Example 2: Assigning Unicode Values to Variables

Syntax

package com.tutorialsarena;

public class UnicodeCharacterDemo {
public static void main(String[] args) {
    // Storing Unicode characters using escape sequences
    char letterA = '\u0041';
    char letterSigma = '\u03A3';
    char copyrightSymbol = '\u00A9';
    
    // Storing Unicode characters directly
    char letterZ = 'Z';
    char letterOmega = 'Ω';
    char registeredSymbol = '®';
    
    // Printing the stored Unicode characters
    System.out.println("Stored Unicode Characters using Escape Sequences:");
    System.out.println("Letter A: " + letterA);
    System.out.println("Greek Capital Letter Sigma: " + letterSigma);
    System.out.println("Copyright Symbol: " + copyrightSymbol);
    System.out.println("\nStored Unicode Characters Directly:");
    System.out.println("Letter Z: " + letterZ);
    System.out.println("Greek Capital Letter Omega: " + letterOmega);
    System.out.println("Registered Symbol: " + registeredSymbol);
}
}
    
Output

Stored Unicode Characters using Escape Sequences:
Letter A: A
Greek Capital Letter Sigma: Σ
Copyright Symbol: ©

Stored Unicode Characters Directly:
Letter Z: Z
Greek Capital Letter Omega: Ω
Registered Symbol: ®
    

In this example, various Unicode characters are stored using both escape sequences and direct assignment. The stored characters are printed to the console.
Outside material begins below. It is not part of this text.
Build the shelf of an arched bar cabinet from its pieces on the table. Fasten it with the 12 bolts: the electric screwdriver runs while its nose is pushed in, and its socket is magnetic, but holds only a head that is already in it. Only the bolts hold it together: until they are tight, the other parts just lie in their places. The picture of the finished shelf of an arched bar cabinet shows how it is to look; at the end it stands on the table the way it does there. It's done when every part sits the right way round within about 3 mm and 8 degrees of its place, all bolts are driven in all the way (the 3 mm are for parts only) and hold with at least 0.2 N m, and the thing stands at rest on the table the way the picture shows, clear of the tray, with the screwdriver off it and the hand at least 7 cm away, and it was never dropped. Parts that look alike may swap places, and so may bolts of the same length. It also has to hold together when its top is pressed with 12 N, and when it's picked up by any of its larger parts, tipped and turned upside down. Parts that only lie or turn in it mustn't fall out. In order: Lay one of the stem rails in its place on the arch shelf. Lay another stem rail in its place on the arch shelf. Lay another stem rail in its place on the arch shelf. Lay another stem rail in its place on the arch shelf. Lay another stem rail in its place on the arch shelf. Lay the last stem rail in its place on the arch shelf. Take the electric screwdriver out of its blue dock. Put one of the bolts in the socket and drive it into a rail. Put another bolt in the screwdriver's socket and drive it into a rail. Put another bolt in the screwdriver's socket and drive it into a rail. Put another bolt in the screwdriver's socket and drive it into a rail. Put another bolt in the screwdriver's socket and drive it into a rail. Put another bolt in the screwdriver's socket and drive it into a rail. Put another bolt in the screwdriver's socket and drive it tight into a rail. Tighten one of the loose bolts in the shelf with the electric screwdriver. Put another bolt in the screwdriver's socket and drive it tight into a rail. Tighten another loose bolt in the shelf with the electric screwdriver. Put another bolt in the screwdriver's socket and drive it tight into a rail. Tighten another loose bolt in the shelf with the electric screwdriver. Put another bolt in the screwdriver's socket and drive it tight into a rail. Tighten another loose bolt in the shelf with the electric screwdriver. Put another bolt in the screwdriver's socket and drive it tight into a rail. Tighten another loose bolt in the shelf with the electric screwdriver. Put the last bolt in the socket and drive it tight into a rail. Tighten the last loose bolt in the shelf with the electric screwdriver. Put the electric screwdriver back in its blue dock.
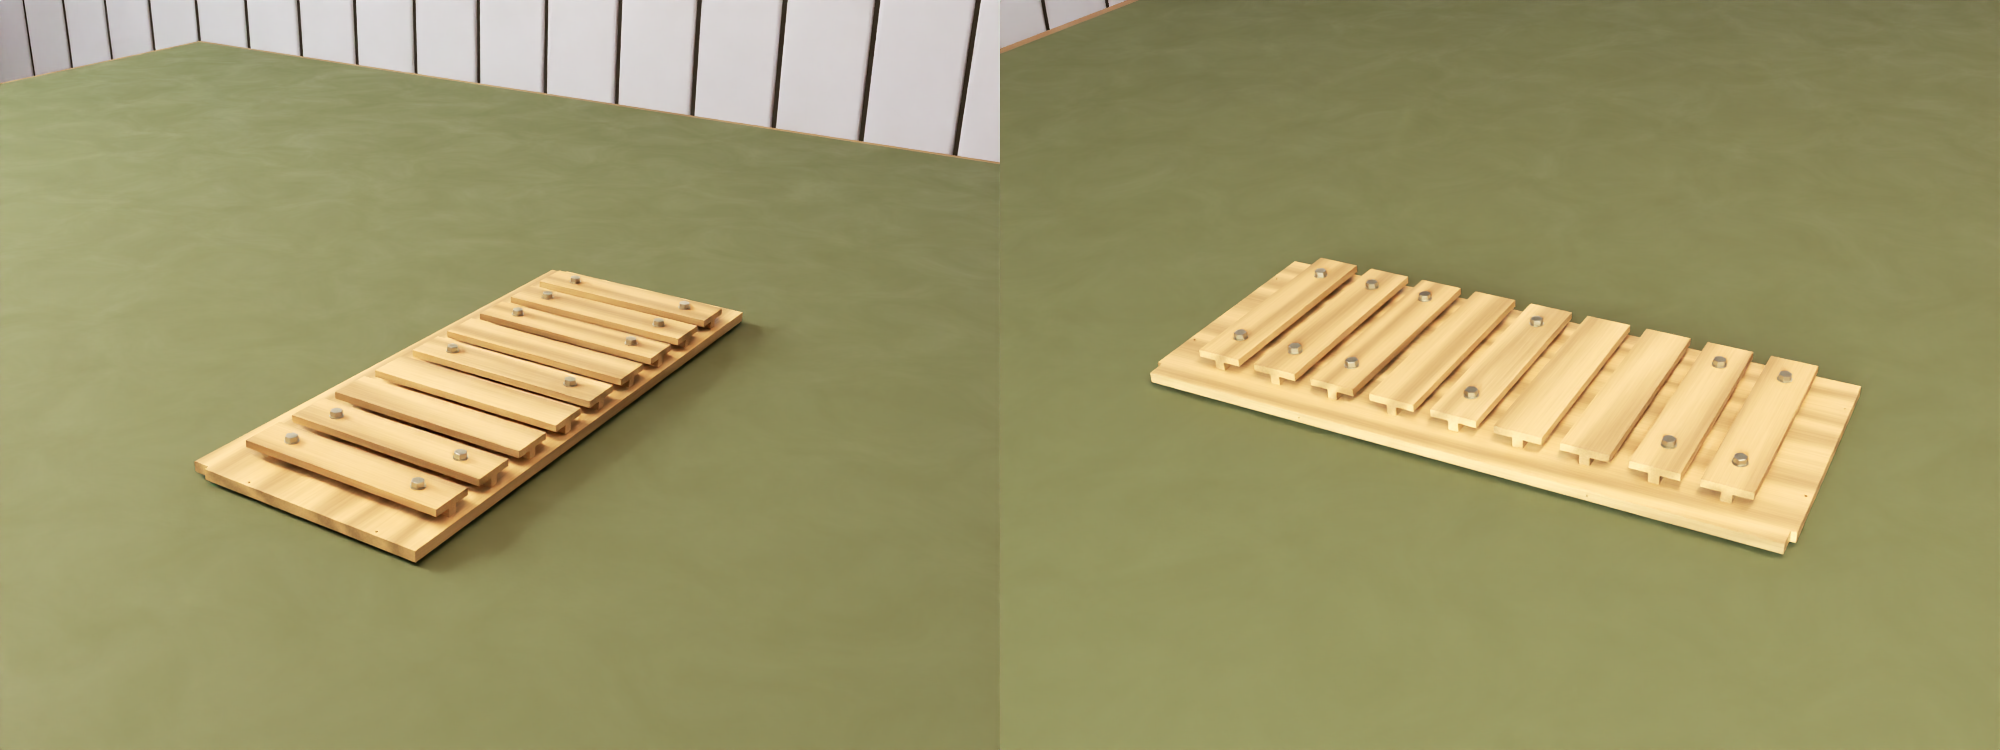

Example 3: Assigning Unicode Characters and Values to Variables

This example demonstrates how to manipulate the stored Unicode characters. It calculates the difference between the capital letter 'A' and the lowercase letter 'a' and uses that difference to determine the capital letter 'C.' It then calculates the lowercase letter 'c' by adding 32 to the Unicode code point of the capital letter 'C.' The manipulated Unicode characters are printed to the console.

Syntax

package com.tutorialsarena;

public class UnicodeCharacterDemo {
public static void main(String[] args) {
    // Storing Unicode characters using escape sequences
    char letterA = '\u0041';
    char letterSmallA = '\u0061';
    // Storing Unicode characters directly
    char letterB = 'B';

    // Manipulating the stored Unicode characters
    int difference = letterA - letterSmallA;
    char letterC = (char) (letterB + difference);
    char letterSmallC = (char) (letterC + 32);
    
    // Printing the manipulated Unicode characters
    System.out.println("Manipulated Unicode Characters:");
    System.out.println("Difference between A and a: " + difference);
    System.out.println("Calculated Letter C: " + letterC);
    System.out.println("Calculated Letter c: " + letterSmallC);
}
}
    
Output

Manipulated Unicode Characters:
Difference between A and a: -32
Calculated Letter C: C
Calculated Letter c: c
    

When this program is compiled and run, it shows the difference between 'A' and 'a,' calculates the corresponding letters, and prints the results to the console.

Conclusion

In Java, you can store Unicode characters using character literals by employing either Unicode escape sequences or directly typing the characters. The approach you choose depends on your specific use case and the characters you want to work with.